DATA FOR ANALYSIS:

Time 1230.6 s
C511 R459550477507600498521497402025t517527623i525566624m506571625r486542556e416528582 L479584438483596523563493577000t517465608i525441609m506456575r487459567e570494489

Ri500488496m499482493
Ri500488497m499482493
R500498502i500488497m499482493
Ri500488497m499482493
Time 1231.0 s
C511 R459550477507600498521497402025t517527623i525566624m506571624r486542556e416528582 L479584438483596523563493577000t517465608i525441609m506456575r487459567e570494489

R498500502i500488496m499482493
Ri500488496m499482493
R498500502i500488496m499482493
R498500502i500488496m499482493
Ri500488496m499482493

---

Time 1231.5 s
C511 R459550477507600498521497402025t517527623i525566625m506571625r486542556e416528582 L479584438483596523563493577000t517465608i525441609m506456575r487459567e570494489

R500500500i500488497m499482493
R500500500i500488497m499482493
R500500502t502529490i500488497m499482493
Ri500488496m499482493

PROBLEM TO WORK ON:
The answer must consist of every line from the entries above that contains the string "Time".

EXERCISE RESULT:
Time 1230.6 s
Time 1231.0 s
Time 1231.5 s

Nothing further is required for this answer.